After last week’s post about Zumba, I felt compelled to share my yoga experiences. While my Zumba instructor may not get me, I feel like my yoga instructor, Michelle really does. She says things in class and I feel like she’s speaking directly to me like, “It’s okay if you do a belly flop trying to get back down to your mat”. When she leads us into a squat where only our hands are on the floor and our feet are hovering, I take the liberty to practice my head stand. Most times not intentionally, but it happens. She just says, “Yeah, okay or you can do that instead.” If ever I decide to become a break dancer I will be appreciative of the time she gave me to practice the head standing thing, since clearly go-go dancing is out of the question. Read this for more information on that.
I of course only listen to her for so long, as I have my own inner dialog going on. Like, Did I shave my legs today? Then we move into a position where I am face to face with my legs. No, no I did not shave my legs. Shit. Michelle tells us to find a place to focus for a while. Mine is usually at my leg hair. Is that blonde or red? I can’t tell. Man, this is not cool. On the first big yoga position of the day I always think, Oh god, please don’t let me toot. Please, please don’t let me toot. And if I do, please let the class think it’s the girl next to me.

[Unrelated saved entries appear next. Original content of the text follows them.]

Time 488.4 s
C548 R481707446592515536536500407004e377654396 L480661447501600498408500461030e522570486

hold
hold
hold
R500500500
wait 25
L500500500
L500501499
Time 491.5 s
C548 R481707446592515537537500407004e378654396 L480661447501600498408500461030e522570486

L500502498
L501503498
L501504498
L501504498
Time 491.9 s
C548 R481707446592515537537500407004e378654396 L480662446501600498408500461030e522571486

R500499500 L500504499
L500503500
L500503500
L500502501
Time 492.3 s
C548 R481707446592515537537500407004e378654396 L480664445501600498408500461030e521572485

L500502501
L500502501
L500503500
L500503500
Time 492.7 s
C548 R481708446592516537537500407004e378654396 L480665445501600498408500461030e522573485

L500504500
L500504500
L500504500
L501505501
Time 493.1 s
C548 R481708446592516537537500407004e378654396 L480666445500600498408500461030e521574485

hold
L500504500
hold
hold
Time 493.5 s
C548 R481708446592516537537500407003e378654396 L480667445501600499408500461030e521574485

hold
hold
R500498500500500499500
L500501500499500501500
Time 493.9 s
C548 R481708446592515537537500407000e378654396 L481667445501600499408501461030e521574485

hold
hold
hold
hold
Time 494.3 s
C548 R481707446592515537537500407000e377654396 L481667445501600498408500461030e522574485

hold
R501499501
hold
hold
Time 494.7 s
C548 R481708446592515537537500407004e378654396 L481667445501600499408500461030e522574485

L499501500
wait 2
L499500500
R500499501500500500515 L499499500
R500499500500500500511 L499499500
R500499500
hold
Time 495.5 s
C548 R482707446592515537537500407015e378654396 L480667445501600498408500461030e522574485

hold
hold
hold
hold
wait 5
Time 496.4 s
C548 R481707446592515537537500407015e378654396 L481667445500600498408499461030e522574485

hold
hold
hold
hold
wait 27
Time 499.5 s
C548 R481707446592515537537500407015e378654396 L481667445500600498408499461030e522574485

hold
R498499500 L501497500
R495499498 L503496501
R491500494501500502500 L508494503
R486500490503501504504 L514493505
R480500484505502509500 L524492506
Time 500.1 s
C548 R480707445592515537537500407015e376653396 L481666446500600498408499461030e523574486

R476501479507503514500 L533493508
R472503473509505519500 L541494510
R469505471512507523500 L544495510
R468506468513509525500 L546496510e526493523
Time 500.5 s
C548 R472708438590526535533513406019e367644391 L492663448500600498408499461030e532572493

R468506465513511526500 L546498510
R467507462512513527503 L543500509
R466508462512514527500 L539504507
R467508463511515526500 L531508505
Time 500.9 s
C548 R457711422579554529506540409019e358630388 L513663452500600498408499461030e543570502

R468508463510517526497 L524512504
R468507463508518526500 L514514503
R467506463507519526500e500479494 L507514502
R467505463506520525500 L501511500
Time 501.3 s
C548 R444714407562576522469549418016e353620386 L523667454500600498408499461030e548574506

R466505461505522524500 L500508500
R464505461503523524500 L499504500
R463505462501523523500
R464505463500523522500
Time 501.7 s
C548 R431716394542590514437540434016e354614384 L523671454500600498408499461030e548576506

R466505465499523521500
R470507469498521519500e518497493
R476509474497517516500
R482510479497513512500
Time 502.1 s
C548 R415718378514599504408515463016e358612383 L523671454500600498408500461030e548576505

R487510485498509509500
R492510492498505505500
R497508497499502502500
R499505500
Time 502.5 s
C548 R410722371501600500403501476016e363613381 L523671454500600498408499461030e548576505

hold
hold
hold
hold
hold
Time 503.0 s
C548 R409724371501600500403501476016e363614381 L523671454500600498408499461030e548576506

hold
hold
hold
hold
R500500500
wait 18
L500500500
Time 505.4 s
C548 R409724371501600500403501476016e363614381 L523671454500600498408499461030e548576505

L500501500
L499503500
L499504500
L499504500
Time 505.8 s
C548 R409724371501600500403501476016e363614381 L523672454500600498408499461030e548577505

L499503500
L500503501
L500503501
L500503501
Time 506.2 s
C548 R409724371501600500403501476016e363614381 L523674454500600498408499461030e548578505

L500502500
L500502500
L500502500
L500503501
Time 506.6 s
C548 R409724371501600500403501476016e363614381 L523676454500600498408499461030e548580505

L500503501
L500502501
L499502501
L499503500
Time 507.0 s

Just like most things I love in my life, I have eventually become obsessed with yoga. I have literally worn a hole on the bottom of my big toe doing yoga. Instead of telling people I’m limping because I had a blister that is now rubbed into a hole, I tell people I have holey feet and walk away. I found out today that they take this as “holy” feet and are really confused. Potato potato. (Written out, that’s really confusing too.) What was I talking about?
If I can’t reach something from where I’m standing, instead of taking two steps forward I lean out as far as I can, center my breathing, lift one of my legs out straight, turning myself into a human T. Making a peanut butter and jelly sandwich for Shylee’s lunch now takes five times longer and she just walks away saying, “Dad! Mom’s doing that weird statue thing again.”
Shylee eventually got into it when she realized she could stay up a little bit later as long as she was doing that weird crap her mom does. Baby Kaydance even got into helping with yoga.
Too much help! Too much help!
In the mean time I’m trying out a new Zumba instructor tomorrow. I’ve promised myself I won’t mention middle school dances, AIDS, ice cream, or friendship necklaces. I’m always up for origami fortune tellers, so I refuse to rule those out.